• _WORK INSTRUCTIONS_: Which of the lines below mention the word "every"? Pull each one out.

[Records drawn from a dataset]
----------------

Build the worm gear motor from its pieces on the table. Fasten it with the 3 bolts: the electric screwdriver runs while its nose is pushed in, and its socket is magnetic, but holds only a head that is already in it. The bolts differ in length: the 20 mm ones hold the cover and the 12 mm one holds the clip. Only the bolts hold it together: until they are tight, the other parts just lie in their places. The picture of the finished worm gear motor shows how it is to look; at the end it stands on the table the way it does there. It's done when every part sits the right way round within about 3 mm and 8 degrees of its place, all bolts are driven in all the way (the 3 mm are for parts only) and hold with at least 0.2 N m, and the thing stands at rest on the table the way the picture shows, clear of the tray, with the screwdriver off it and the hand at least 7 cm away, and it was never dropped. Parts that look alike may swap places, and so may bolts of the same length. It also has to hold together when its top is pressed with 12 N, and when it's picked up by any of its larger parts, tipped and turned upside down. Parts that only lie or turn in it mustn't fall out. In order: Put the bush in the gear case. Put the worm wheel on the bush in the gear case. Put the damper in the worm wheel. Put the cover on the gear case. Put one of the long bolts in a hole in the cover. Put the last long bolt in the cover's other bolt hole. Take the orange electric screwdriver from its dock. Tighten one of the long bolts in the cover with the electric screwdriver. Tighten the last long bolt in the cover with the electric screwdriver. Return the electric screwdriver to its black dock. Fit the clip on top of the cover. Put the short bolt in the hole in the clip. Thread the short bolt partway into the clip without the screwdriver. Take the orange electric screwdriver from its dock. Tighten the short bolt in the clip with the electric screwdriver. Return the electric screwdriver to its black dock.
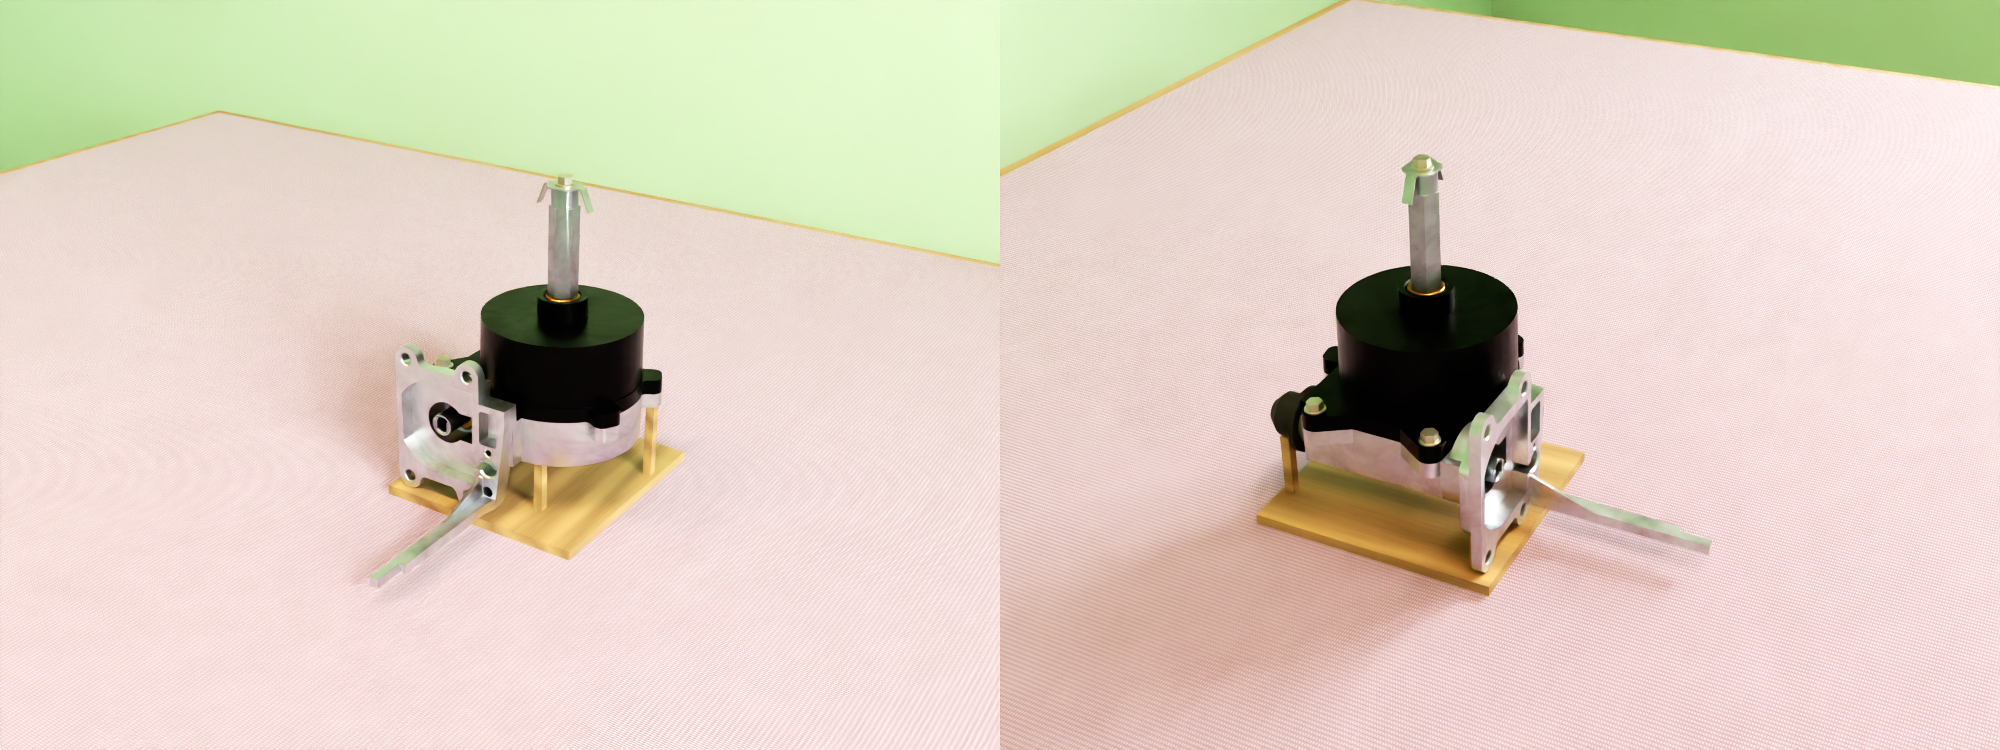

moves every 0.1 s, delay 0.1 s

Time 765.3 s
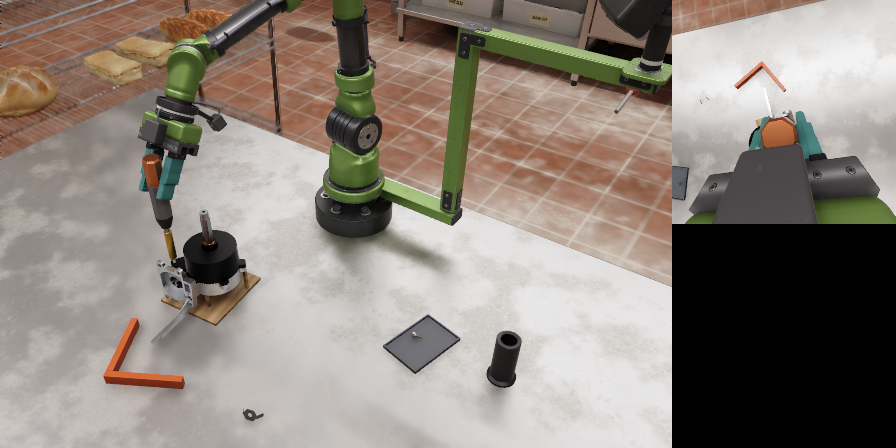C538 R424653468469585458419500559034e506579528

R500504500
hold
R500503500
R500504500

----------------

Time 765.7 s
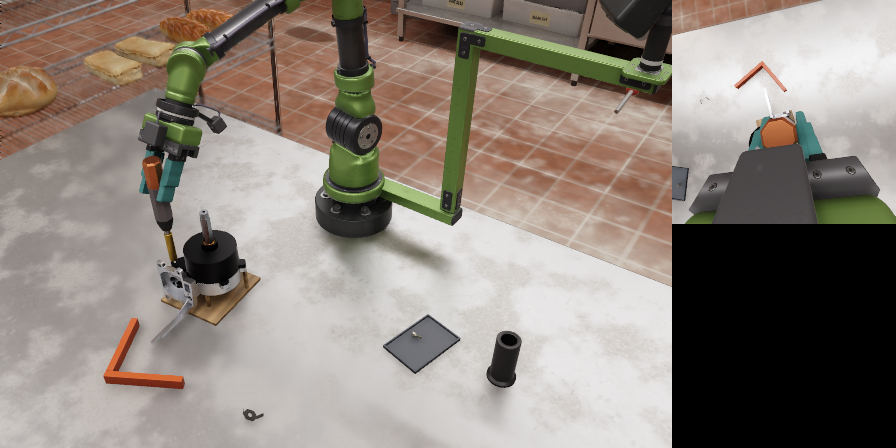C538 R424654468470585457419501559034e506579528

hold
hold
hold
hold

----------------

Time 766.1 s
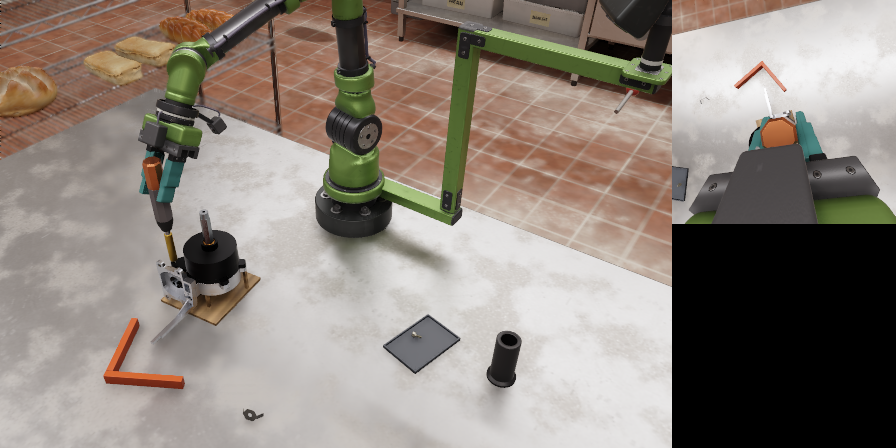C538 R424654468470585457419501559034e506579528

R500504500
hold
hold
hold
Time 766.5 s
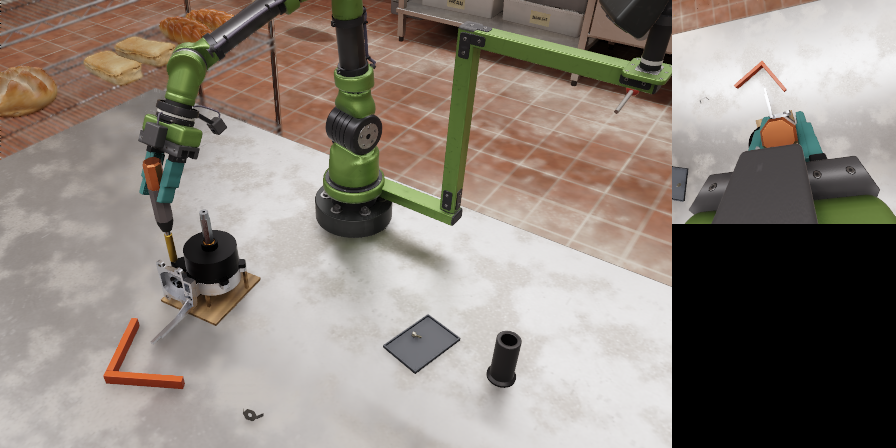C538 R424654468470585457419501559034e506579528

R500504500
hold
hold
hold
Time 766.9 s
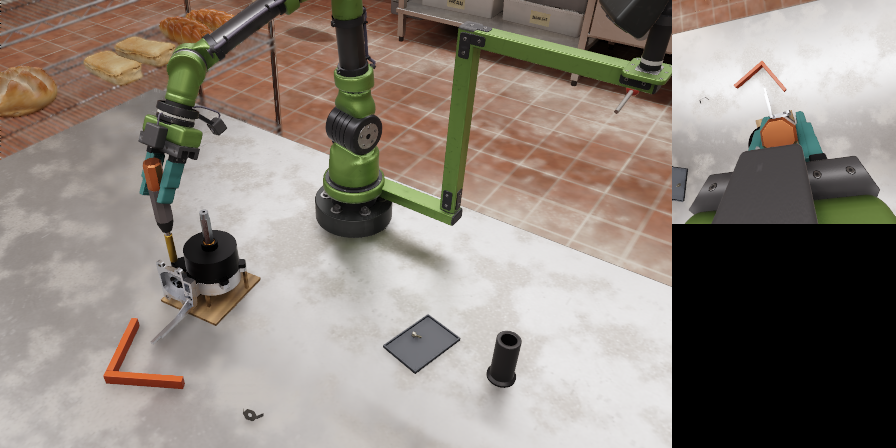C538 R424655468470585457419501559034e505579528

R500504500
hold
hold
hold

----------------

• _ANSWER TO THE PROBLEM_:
Build the worm gear motor from its pieces on the table. Fasten it with the 3 bolts: the electric screwdriver runs while its nose is pushed in, and its socket is magnetic, but holds only a head that is already in it. The bolts differ in length: the 20 mm ones hold the cover and the 12 mm one holds the clip. Only the bolts hold it together: until they are tight, the other parts just lie in their places. The picture of the finished worm gear motor shows how it is to look; at the end it stands on the table the way it does there. It's done when every part sits the right way round within about 3 mm and 8 degrees of its place, all bolts are driven in all the way (the 3 mm are for parts only) and hold with at least 0.2 N m, and the thing stands at rest on the table the way the picture shows, clear of the tray, with the screwdriver off it and the hand at least 7 cm away, and it was never dropped. Parts that look alike may swap places, and so may bolts of the same length. It also has to hold together when its top is pressed with 12 N, and when it's picked up by any of its larger parts, tipped and turned upside down. Parts that only lie or turn in it mustn't fall out. In order: Put the bush in the gear case. Put the worm wheel on the bush in the gear case. Put the damper in the worm wheel. Put the cover on the gear case. Put one of the long bolts in a hole in the cover. Put the last long bolt in the cover's other bolt hole. Take the orange electric screwdriver from its dock. Tighten one of the long bolts in the cover with the electric screwdriver. Tighten the last long bolt in the cover with the electric screwdriver. Return the electric screwdriver to its black dock. Fit the clip on top of the cover. Put the short bolt in the hole in the clip. Thread the short bolt partway into the clip without the screwdriver. Take the orange electric screwdriver from its dock. Tighten the short bolt in the clip with the electric screwdriver. Return the electric screwdriver to its black dock.
moves every 0.1 s, delay 0.1 s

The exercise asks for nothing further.